The Horn of Plenty, or in Latin Cornucopia, originated from Greek mythology. Amalthea, the loving or feeding goddess, was present at the birth of King of Gods Zeus, as a goat. In one of the stories her horn breaks off. Whoever possess the horn gets everything he or she desires Zeus gives the horn to goddess Fortuna, the goddess of, right, abundance in wealth. But the horn is also linked to Dionysos, better known as Bacchus, best described as the god of overconsumption.
With this original interpretation this pattern gets a whole new meaning. It is not just a symbol to celebrate a successful harvest, but it seems also to celebrate the right of that harvest. That the owner deserves this good harvest.

The horns on Batik from 1880-1920


In this context I saw the Horns of Plenty in a new light. I found the symbol a lot on Batiks from between 1880 and 1920. These Batiks were made in Indo-European and Peranakan Chinese Workshops. The cloths were of the highest quality made on demand by one specific group of clients, the Dutch and Indo-European living in the former Dutch East Indies.

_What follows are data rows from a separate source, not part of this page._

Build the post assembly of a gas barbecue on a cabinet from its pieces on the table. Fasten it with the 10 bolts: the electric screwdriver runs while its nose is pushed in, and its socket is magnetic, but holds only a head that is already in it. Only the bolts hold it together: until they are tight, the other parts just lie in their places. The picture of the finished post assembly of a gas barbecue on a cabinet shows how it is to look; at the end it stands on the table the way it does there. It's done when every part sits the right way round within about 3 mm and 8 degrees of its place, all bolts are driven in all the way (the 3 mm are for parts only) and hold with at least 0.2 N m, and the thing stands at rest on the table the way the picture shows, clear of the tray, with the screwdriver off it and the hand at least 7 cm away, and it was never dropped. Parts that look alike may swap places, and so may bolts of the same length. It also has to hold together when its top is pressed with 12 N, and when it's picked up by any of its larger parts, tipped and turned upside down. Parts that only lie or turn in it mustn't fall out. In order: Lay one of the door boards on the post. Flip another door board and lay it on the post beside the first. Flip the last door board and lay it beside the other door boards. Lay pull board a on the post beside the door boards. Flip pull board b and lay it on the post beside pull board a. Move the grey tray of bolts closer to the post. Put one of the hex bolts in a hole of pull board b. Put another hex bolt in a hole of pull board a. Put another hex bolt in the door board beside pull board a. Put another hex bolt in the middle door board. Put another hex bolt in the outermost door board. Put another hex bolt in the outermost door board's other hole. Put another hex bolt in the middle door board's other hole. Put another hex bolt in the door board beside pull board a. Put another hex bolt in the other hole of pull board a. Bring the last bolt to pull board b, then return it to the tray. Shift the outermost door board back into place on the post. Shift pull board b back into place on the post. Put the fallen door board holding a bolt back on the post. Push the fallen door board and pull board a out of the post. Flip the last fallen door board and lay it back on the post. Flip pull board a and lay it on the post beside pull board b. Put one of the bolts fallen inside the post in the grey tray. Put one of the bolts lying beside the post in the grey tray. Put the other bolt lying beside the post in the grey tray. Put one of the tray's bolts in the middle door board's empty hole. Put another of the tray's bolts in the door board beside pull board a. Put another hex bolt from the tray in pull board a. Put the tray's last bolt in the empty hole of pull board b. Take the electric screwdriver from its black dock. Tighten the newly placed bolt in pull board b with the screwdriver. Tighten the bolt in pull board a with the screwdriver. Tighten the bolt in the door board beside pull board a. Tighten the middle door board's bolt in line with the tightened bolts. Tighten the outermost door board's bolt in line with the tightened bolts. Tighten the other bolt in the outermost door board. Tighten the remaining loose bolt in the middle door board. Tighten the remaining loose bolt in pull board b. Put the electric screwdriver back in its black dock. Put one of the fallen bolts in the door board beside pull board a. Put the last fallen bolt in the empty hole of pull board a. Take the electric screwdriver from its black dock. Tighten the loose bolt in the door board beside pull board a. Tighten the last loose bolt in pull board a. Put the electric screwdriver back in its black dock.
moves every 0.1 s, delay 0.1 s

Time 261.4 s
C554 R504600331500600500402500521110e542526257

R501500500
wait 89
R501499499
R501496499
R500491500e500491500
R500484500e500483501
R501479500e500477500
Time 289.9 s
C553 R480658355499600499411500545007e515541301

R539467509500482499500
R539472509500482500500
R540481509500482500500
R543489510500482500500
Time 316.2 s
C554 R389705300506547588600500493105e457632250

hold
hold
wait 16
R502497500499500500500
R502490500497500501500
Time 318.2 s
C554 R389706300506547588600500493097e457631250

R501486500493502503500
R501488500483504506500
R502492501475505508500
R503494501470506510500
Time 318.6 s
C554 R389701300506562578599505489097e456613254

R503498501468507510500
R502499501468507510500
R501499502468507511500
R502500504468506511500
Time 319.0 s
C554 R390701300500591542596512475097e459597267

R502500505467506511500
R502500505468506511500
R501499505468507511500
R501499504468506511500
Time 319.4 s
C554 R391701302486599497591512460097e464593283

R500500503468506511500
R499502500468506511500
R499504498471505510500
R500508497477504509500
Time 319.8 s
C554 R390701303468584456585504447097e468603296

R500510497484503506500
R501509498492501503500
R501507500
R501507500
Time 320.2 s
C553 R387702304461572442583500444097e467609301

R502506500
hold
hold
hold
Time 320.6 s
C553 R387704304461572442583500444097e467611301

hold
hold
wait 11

Batiks were an important tool to wear, they represent who you are, what your descent is and what wishes you have, but they also show off your status. The pattern choice of the Dutch and Indo-European clientele is kind of sweet in this specific period  - like bouquets, butterflies, birds and once in a while a fairytale figure. So I knew the Horn of Plenty didn't get on the cloths by accident, they were chosen.

As I mentioned before, this pattern kept popping up. After first learning about this pattern in Batiks, already 6 years ago (see previous blogpost 'Horn of Plenty'), the pattern wouldn't let me go. I saw it on other fabrics; in lace, in embroidery on merklappen, on Chintz from India and kraplappen from Spakenburg  I even saw it in sculptures and gates. An entrance at the Zuiderzeemuseum is decorated with two horns of plenty! I spotted them also on handbags, on the handle and stringed in beads, on golden 'ear irons' and other jewelry.




Discovering a pattern


Seeing the symbol so many times, I started to see a pattern. The symbol was used in a period even earlier then the Batiks I discovered it first on. It was used in many materials. Mostly materials and products that aren't naturally found in the Netherlands, but are directly linked to the Netherlands.
I realized this when I visited the exhibition 'Sits, katoen in bloei. The textile, with a colonial history, was exhibited in the Fries Museum and the symbol was on a skirt, underskirt, children's cap and palempore (a kind of bedspread or wall hanging).
The skirt and underskirt were shown together. They lifted one sight so the embroidered pattern in blue on white was visible really well. The Chintz skirt is from India around mid 18th century and the underskirt is embroidered in the Netherlands probably third quarter of the 18th century.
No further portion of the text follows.